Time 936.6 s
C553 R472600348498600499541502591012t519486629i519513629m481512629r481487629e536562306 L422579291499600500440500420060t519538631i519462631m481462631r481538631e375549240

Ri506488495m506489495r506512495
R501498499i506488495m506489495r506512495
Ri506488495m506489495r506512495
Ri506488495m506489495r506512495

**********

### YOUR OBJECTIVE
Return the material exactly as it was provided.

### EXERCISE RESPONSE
Time 936.6 s
C553 R472600348498600499541502591012t519486629i519513629m481512629r481487629e536562306 L422579291499600500440500420060t519538631i519462631m481462631r481538631e375549240

Ri506488495m506489495r506512495
R501498499i506488495m506489495r506512495
Ri506488495m506489495r506512495
Ri506488495m506489495r506512495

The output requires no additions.